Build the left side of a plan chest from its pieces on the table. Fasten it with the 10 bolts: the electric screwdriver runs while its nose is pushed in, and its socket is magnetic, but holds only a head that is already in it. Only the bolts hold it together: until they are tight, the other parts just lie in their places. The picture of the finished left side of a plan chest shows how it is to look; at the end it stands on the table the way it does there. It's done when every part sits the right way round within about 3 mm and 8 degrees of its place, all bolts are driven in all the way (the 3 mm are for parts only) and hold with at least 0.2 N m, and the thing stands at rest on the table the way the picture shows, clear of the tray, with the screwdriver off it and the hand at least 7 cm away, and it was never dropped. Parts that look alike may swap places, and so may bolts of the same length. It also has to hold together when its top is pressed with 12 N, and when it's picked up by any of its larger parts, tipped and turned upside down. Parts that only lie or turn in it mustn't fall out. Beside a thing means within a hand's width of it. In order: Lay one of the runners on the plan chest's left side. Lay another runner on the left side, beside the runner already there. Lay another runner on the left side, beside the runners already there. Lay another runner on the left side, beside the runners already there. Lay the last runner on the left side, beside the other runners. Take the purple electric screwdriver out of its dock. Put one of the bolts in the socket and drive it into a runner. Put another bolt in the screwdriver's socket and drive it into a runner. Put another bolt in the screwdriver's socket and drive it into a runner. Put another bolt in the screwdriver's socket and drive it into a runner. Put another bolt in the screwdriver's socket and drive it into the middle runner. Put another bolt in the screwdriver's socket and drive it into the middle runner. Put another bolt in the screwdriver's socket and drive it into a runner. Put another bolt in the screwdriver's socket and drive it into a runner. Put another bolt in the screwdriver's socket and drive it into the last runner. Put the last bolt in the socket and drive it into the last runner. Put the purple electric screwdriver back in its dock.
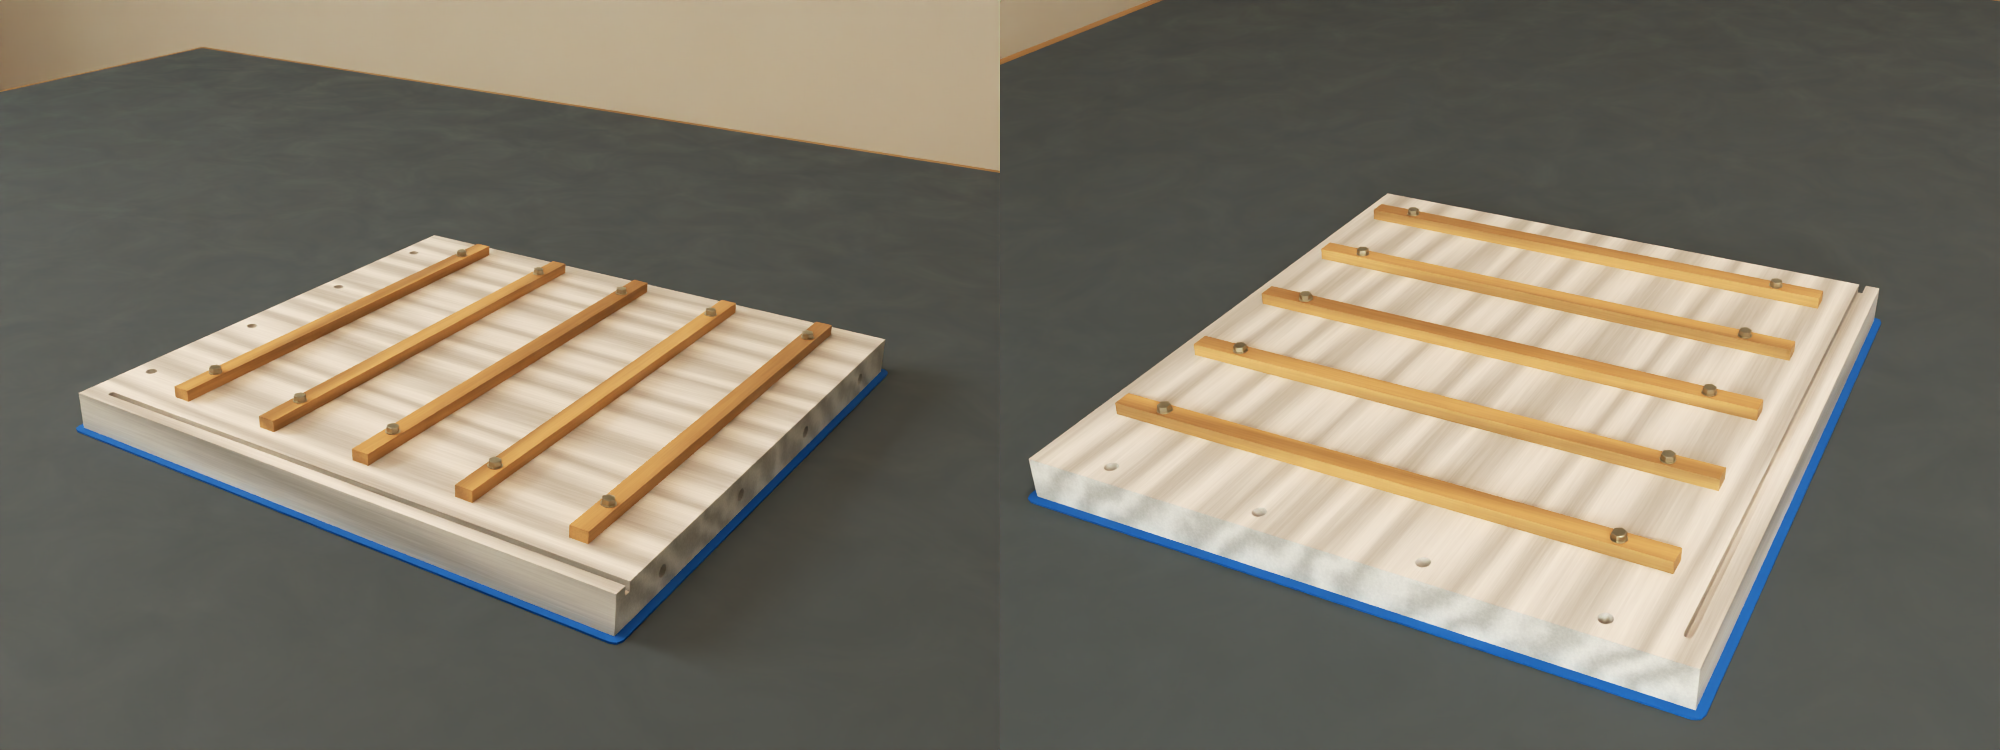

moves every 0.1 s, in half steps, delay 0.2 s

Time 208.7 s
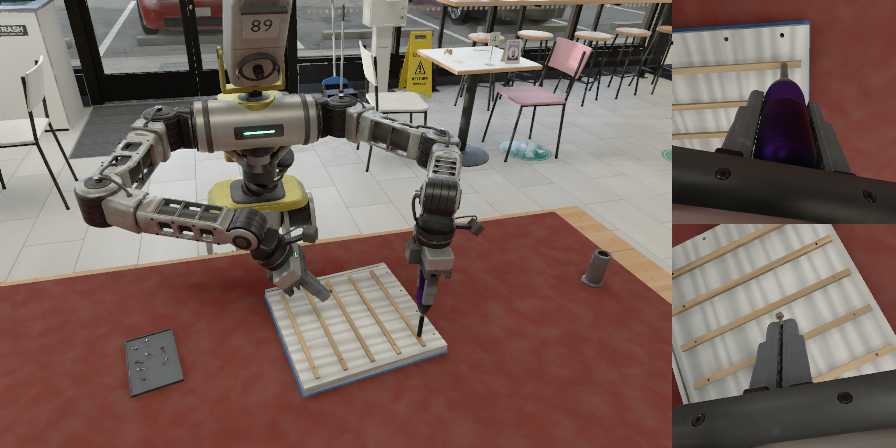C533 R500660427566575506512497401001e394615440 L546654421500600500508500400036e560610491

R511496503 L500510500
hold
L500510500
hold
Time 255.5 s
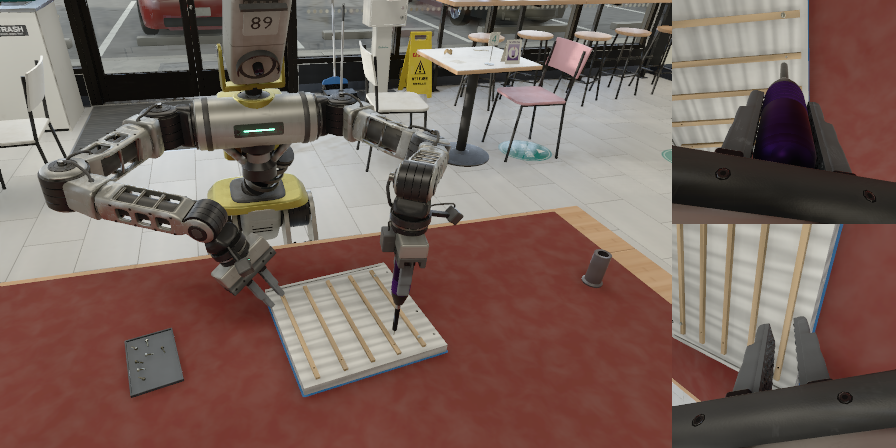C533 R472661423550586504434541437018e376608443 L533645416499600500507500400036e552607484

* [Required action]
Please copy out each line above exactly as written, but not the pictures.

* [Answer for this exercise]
Build the left side of a plan chest from its pieces on the table. Fasten it with the 10 bolts: the electric screwdriver runs while its nose is pushed in, and its socket is magnetic, but holds only a head that is already in it. Only the bolts hold it together: until they are tight, the other parts just lie in their places. The picture of the finished left side of a plan chest shows how it is to look; at the end it stands on the table the way it does there. It's done when every part sits the right way round within about 3 mm and 8 degrees of its place, all bolts are driven in all the way (the 3 mm are for parts only) and hold with at least 0.2 N m, and the thing stands at rest on the table the way the picture shows, clear of the tray, with the screwdriver off it and the hand at least 7 cm away, and it was never dropped. Parts that look alike may swap places, and so may bolts of the same length. It also has to hold together when its top is pressed with 12 N, and when it's picked up by any of its larger parts, tipped and turned upside down. Parts that only lie or turn in it mustn't fall out. Beside a thing means within a hand's width of it. In order: Lay one of the runners on the plan chest's left side. Lay another runner on the left side, beside the runner already there. Lay another runner on the left side, beside the runners already there. Lay another runner on the left side, beside the runners already there. Lay the last runner on the left side, beside the other runners. Take the purple electric screwdriver out of its dock. Put one of the bolts in the socket and drive it into a runner. Put another bolt in the screwdriver's socket and drive it into a runner. Put another bolt in the screwdriver's socket and drive it into a runner. Put another bolt in the screwdriver's socket and drive it into a runner. Put another bolt in the screwdriver's socket and drive it into the middle runner. Put another bolt in the screwdriver's socket and drive it into the middle runner. Put another bolt in the screwdriver's socket and drive it into a runner. Put another bolt in the screwdriver's socket and drive it into a runner. Put another bolt in the screwdriver's socket and drive it into the last runner. Put the last bolt in the socket and drive it into the last runner. Put the purple electric screwdriver back in its dock.

moves every 0.1 s, in half steps, delay 0.2 s

Time 208.7 s
C533 R500660427566575506512497401001e394615440 L546654421500600500508500400036e560610491

R511496503 L500510500
hold
L500510500
hold
Time 255.5 s
C533 R472661423550586504434541437018e376608443 L533645416499600500507500400036e552607484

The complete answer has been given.